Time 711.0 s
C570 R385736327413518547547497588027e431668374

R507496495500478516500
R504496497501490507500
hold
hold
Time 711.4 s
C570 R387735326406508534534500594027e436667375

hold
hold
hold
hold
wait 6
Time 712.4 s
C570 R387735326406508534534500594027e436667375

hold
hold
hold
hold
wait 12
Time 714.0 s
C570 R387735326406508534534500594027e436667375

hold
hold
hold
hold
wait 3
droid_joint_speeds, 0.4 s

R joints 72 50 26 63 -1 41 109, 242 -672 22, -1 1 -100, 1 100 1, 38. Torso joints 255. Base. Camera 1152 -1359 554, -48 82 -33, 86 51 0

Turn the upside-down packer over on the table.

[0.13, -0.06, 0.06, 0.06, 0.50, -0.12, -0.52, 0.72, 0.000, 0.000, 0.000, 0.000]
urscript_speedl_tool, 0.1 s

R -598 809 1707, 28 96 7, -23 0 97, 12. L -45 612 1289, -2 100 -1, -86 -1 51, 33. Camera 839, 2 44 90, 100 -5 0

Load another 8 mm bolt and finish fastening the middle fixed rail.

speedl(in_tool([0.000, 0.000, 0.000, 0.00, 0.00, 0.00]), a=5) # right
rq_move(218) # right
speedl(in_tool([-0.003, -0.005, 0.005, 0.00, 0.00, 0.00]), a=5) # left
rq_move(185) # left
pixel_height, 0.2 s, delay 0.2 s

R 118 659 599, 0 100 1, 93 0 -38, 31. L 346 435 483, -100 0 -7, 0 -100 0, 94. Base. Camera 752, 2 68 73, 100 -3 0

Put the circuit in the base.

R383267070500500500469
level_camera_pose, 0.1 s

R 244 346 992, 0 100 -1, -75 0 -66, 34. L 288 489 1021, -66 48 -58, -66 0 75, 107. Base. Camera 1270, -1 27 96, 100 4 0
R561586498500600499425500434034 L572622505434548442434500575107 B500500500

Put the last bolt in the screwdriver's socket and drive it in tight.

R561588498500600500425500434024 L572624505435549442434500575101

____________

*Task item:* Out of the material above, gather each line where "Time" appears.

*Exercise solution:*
Time 711.0 s
Time 711.4 s
Time 712.4 s
Time 714.0 s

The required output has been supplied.